The world of online advertising is a confusing, murky space that can involve a network of companies building profiles of people with the goal of showing you tailored ads when you open a web page. For years, Europe’s strict privacy laws, such as the GDPR, have caused websites to display cookie consent pop-ups requesting permission to store cookies on your device that collect data. Research in recent years has shown that cookie pop-ups contain dark graphics, ignore people’s choices, and are ignored by people. “Everyone we observed in user testing had not read this. They found the quickest way to turn it off,” said Peter Dolanjski, product director at DuckDuckGo, a privacy-focused search engine and browser. “So they end up in a worse state of privacy.”

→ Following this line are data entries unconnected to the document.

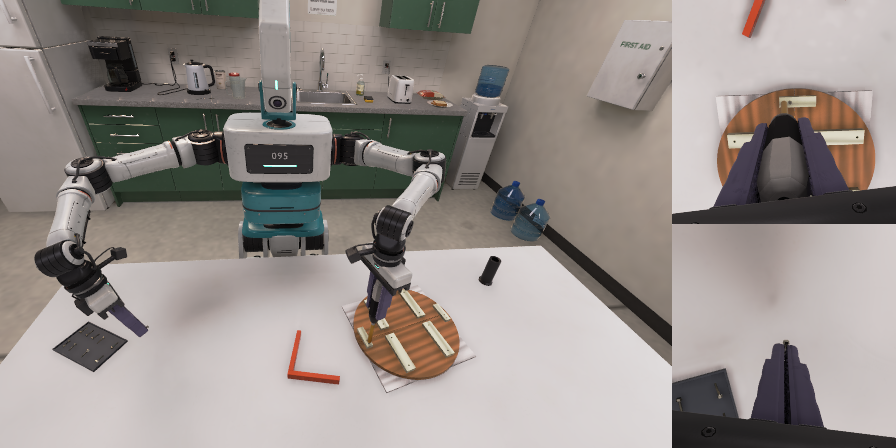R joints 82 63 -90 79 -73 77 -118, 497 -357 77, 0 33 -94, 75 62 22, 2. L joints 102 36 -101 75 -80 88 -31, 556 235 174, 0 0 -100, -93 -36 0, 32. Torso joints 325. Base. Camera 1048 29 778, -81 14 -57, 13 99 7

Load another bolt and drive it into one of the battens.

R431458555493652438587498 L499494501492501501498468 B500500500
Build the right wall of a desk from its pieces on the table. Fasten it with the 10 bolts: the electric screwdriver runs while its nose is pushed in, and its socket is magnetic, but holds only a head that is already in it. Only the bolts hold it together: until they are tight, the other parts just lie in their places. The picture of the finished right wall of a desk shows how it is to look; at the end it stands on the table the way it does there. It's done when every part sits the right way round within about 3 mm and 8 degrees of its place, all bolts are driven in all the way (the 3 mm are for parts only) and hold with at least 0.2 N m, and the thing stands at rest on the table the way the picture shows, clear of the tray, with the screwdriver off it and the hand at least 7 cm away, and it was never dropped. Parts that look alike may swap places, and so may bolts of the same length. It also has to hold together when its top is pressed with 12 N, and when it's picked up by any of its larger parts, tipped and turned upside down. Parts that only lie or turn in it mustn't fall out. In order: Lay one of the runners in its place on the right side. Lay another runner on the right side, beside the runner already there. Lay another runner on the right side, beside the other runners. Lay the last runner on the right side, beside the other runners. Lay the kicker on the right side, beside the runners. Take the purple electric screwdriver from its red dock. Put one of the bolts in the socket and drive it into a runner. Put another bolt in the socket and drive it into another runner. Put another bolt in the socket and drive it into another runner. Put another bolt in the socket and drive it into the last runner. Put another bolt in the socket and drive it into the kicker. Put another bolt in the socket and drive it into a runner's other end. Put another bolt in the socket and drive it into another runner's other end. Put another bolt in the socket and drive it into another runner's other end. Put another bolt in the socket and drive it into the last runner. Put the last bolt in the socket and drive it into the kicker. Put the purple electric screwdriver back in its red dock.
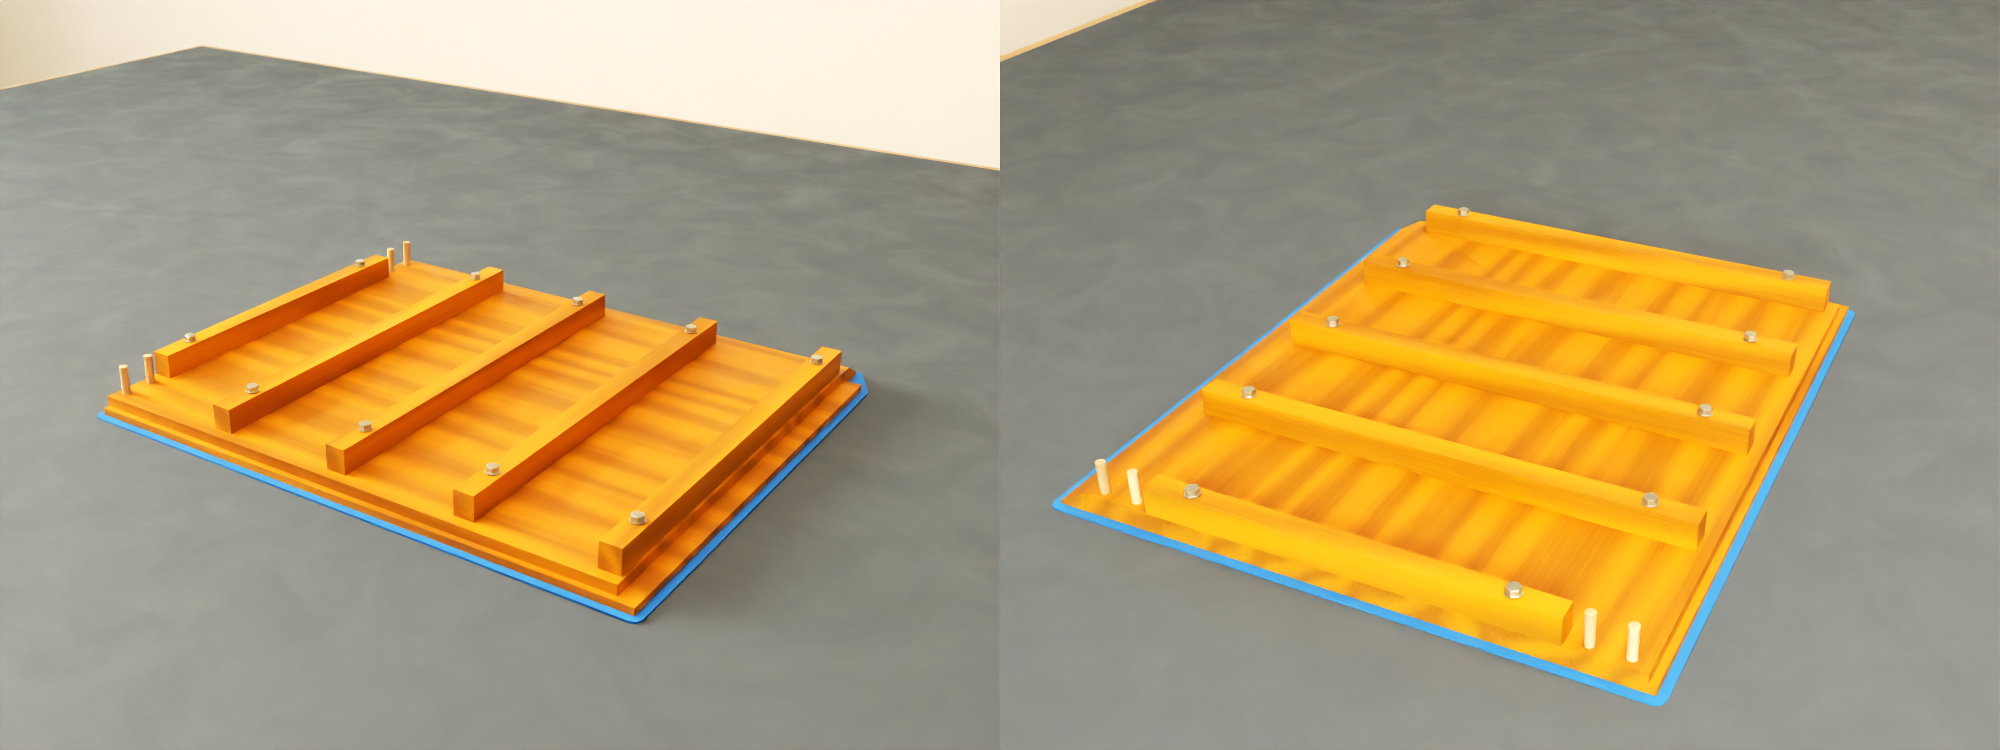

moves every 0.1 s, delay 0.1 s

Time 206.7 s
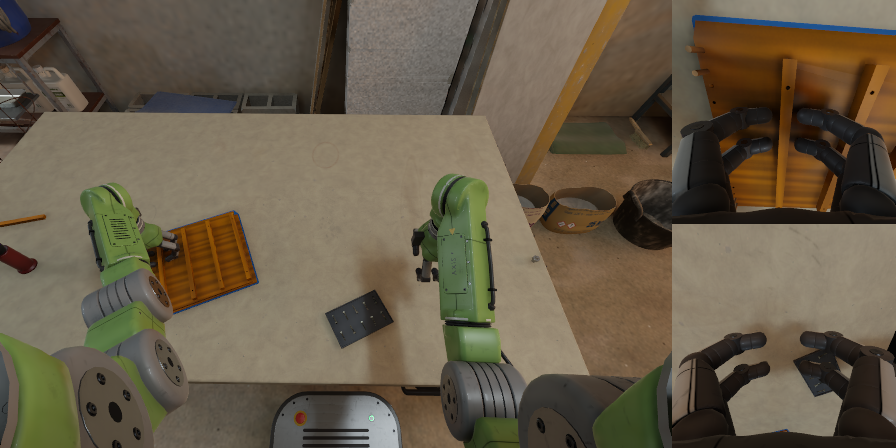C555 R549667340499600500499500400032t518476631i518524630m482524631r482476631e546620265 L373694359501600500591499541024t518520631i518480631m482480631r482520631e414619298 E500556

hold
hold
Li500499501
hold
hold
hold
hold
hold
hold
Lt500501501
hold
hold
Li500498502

For the website analysis, Nouwens crawled the 10,000 most popular websites and analyzed whether the collected pop-ups mentioned partners and, if so, how many they disclosed. WIRED manually verified all of the sites mentioned in this article, visiting each site to confirm the number of partners they displayed. We looked at the highest total number of partners in the entire dataset, as well as the highest number of partners for the top 1,000 most popular sites. This process is just a snapshot of how sites share data, providing a view of a complex ecosystem. Results may vary depending on where in the world people are accessing the site from.

It also only includes websites that use only one system for displaying cookie pop-ups. Many of the world’s largest websites (such as Google, Facebook, and TikTok) use their own cookie pop-ups. However, thousands of websites, including publishers and retailers, use third-party technology made by consent management platforms (CMPs) to display pop-ups. These pop-ups largely follow standards from marketing and advertising group IAB Europe, which detail the information that should be included in cookie pop-ups.